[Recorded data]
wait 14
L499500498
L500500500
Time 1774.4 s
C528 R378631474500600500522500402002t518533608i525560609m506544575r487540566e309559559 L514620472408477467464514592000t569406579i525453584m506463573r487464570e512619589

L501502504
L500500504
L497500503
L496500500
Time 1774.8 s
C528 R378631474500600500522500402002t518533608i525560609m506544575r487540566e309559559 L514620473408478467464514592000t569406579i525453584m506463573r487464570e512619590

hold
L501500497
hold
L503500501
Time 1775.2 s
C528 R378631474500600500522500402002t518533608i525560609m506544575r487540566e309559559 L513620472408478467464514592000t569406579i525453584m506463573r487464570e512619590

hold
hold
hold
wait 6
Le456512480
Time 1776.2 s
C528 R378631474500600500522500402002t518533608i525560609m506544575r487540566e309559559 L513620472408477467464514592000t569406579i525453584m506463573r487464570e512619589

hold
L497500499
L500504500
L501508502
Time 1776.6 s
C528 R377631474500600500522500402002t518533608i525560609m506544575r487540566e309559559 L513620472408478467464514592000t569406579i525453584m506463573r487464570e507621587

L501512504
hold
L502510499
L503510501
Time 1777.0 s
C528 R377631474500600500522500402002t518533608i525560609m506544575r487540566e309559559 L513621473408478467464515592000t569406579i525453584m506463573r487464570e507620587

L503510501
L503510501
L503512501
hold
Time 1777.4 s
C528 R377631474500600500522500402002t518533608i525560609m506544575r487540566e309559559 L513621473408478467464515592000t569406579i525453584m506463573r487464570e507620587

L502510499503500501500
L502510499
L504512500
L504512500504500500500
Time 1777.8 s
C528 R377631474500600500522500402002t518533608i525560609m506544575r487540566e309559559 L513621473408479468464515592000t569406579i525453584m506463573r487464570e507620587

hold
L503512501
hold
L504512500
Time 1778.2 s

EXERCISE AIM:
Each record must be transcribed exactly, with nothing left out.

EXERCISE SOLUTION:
wait 14
L499500498
L500500500
Time 1774.4 s
C528 R378631474500600500522500402002t518533608i525560609m506544575r487540566e309559559 L514620472408477467464514592000t569406579i525453584m506463573r487464570e512619589

L501502504
L500500504
L497500503
L496500500
Time 1774.8 s
C528 R378631474500600500522500402002t518533608i525560609m506544575r487540566e309559559 L514620473408478467464514592000t569406579i525453584m506463573r487464570e512619590

hold
L501500497
hold
L503500501
Time 1775.2 s
C528 R378631474500600500522500402002t518533608i525560609m506544575r487540566e309559559 L513620472408478467464514592000t569406579i525453584m506463573r487464570e512619590

hold
hold
hold
wait 6
Le456512480
Time 1776.2 s
C528 R378631474500600500522500402002t518533608i525560609m506544575r487540566e309559559 L513620472408477467464514592000t569406579i525453584m506463573r487464570e512619589

hold
L497500499
L500504500
L501508502
Time 1776.6 s
C528 R377631474500600500522500402002t518533608i525560609m506544575r487540566e309559559 L513620472408478467464514592000t569406579i525453584m506463573r487464570e507621587

L501512504
hold
L502510499
L503510501
Time 1777.0 s
C528 R377631474500600500522500402002t518533608i525560609m506544575r487540566e309559559 L513621473408478467464515592000t569406579i525453584m506463573r487464570e507620587

L503510501
L503510501
L503512501
hold
Time 1777.4 s
C528 R377631474500600500522500402002t518533608i525560609m506544575r487540566e309559559 L513621473408478467464515592000t569406579i525453584m506463573r487464570e507620587

L502510499503500501500
L502510499
L504512500
L504512500504500500500
Time 1777.8 s
C528 R377631474500600500522500402002t518533608i525560609m506544575r487540566e309559559 L513621473408479468464515592000t569406579i525453584m506463573r487464570e507620587

hold
L503512501
hold
L504512500
Time 1778.2 s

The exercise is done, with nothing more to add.